From sneaking people food right off the dinner table to jumping four-foot fences, I used to fancy myself a master of mischief. Somewhere along the line, I determined it was best to use my God-given brains to cause trouble because it triggered attention from people. Sometimes it was even the good kind of attention. Though they were few and far between, occasionally my behavior merited a “oh, that is so cute” comment in place of the dreaded “bad dog” nickname.
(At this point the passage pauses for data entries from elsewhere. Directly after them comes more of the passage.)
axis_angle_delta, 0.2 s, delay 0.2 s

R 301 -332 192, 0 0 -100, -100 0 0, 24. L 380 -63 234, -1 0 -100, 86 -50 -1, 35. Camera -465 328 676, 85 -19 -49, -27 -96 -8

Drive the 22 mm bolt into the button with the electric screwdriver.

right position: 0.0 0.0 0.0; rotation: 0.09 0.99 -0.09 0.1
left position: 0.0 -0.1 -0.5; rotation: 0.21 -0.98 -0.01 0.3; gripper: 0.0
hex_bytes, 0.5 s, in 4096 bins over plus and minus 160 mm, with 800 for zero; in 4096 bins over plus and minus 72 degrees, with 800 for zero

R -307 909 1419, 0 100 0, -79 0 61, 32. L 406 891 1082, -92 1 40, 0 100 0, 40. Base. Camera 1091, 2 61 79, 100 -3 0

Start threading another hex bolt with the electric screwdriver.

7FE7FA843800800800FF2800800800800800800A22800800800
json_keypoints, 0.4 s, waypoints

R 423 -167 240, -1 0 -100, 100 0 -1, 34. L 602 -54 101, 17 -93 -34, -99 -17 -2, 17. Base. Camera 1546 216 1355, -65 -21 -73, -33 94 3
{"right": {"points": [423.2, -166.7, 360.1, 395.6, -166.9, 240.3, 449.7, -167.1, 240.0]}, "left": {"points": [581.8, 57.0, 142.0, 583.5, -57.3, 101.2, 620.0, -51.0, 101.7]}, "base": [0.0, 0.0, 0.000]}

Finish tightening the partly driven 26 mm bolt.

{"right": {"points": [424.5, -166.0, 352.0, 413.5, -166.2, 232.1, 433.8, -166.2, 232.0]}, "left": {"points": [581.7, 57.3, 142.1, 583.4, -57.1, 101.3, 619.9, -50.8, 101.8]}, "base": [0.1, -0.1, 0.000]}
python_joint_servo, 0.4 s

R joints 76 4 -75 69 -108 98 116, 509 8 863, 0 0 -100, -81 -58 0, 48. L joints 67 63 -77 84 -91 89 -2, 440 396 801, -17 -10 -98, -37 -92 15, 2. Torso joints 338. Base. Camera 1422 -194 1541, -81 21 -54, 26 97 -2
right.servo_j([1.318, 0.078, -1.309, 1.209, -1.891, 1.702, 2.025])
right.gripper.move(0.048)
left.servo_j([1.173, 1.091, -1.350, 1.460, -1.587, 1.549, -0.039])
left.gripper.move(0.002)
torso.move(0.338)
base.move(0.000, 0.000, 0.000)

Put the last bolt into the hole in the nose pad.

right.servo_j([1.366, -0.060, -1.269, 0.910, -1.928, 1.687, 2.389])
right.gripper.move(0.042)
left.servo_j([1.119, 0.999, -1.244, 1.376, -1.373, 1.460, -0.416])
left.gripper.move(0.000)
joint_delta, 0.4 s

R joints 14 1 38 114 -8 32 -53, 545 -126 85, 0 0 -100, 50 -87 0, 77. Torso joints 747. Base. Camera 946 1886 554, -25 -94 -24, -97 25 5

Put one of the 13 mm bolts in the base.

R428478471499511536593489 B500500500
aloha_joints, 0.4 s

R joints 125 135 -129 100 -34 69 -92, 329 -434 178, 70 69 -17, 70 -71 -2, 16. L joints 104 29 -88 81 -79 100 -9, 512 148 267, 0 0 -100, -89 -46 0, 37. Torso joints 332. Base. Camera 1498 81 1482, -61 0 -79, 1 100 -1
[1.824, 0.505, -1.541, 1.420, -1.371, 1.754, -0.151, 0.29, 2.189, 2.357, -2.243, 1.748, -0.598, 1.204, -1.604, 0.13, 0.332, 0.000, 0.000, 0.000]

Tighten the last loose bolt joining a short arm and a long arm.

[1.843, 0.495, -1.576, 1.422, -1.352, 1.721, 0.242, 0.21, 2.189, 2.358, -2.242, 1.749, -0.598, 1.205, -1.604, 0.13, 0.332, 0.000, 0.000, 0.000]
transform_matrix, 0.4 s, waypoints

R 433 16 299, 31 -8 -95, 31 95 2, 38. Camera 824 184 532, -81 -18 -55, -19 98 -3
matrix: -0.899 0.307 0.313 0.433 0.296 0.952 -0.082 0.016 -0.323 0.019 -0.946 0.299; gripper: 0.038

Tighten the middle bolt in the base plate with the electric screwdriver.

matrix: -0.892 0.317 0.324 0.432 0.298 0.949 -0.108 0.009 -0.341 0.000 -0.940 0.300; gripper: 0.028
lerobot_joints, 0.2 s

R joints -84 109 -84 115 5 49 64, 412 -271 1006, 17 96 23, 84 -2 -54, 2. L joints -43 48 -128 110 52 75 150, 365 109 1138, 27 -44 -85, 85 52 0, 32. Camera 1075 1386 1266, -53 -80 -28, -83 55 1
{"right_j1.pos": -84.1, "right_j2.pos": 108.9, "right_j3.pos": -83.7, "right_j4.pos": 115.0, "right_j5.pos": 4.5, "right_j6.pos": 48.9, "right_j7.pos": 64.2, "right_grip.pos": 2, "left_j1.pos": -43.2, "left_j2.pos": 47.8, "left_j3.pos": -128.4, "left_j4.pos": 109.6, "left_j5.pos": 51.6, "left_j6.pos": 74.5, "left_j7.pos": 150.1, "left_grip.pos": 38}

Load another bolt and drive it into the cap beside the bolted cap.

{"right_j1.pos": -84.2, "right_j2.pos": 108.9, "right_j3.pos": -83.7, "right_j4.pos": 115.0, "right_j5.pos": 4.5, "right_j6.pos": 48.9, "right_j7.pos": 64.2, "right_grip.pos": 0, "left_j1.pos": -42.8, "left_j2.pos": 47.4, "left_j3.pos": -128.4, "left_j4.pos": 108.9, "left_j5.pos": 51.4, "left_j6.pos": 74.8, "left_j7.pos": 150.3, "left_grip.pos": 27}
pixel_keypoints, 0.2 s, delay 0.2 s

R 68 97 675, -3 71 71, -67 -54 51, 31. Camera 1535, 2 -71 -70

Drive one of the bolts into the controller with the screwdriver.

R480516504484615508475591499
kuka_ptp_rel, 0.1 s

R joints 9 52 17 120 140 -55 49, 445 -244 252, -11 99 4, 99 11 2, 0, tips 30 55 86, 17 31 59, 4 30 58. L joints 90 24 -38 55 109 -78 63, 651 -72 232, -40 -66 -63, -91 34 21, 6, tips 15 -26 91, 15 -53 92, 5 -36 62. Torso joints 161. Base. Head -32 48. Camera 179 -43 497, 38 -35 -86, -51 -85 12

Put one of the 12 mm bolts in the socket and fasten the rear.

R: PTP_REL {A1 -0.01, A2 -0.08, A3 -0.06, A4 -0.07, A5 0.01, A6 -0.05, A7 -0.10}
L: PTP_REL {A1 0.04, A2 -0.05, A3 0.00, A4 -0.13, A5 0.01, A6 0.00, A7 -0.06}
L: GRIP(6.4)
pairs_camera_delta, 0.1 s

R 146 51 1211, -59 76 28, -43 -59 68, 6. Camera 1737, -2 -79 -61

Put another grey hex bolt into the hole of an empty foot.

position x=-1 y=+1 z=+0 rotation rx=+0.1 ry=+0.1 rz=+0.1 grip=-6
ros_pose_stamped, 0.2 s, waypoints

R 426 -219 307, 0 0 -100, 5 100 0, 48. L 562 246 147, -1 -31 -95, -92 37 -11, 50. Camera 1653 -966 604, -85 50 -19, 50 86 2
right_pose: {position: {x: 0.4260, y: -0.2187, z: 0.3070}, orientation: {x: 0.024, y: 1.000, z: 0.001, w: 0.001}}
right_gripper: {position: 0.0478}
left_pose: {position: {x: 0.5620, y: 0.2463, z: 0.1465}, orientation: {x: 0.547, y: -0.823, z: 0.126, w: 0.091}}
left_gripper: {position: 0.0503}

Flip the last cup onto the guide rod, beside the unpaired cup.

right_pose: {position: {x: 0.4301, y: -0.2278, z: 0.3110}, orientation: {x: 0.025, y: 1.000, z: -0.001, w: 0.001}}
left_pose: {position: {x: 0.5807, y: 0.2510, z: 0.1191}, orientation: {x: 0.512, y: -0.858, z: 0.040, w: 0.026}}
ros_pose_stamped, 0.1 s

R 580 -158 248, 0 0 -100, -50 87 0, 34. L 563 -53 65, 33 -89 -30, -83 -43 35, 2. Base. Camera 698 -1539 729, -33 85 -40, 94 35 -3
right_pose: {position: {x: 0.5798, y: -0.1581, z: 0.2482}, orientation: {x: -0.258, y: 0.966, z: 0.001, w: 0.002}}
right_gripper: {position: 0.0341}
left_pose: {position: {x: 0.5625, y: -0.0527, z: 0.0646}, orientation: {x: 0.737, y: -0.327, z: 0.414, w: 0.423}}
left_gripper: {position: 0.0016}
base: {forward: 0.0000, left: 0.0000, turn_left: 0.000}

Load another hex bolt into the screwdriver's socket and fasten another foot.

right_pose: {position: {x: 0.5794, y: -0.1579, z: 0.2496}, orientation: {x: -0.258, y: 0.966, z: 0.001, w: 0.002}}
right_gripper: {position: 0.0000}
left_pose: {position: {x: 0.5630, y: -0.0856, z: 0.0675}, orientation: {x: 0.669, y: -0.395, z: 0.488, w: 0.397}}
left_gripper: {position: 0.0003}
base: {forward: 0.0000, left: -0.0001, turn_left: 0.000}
Me? Sassy? No...But something changed for me the day I escaped through the doggie door and jumped the fence of my first adoptive family. I remember feeling so disappointed when they found me and brought me home, and then (almost) relieved when they took me back to the humane society. (This ended up being a very positive thing because I met my forever people a few weeks later as a result). Forever changed for me that day as I wandered the streets of Port Washington exploring my newfound (short-lived) sense of freedom.

I’ve had it all wrong, I thought to myself when the people drove me home. “Bad dog, Zorro,” I remember the woman saying. In that moment, I realized was tired of being called a bad dog. And despite my best intentions at being bad, I was terrible at it. It was work. I don’t know why this came as such a surprise to me, since us canines tend to wear our hearts right outside our bodies for all the world to see. We can’t lie – our tails, our ears and our eyes give it away. No one is as mysterious as they think they are, especially when they have four legs and a tail. So I resolved that day to give up mischief forever. From that moment on, I would use my God-given brains to do only positive things for the world. No more bad dog. Naughty dog was a thing of the past.

But no one’s perfect. And experience has actually taught me we all need a little mischief in our lives every now and then. I know it’s happening with my people when my people call me a “little stinker” or “ball of sass.” I don’t mind – I know these are pet names, employed when just the right amount of mischief has been applied to a situation. Like when I make “the face” at mom when she’s eating a steak. Or when I paw at dad’s foot to let him know it’s time for our nightly game of fetch. And (let’s face it) I do my fair share of things that merit the occasional “bad dog” or “naughty dog” sentiment. (Barking madly at all variations of animal life on the television comes to mind). I might not be perfect, but I can say I no longer fancy myself a master of mischief. I’d much rather be the administrator of joy from the ground up.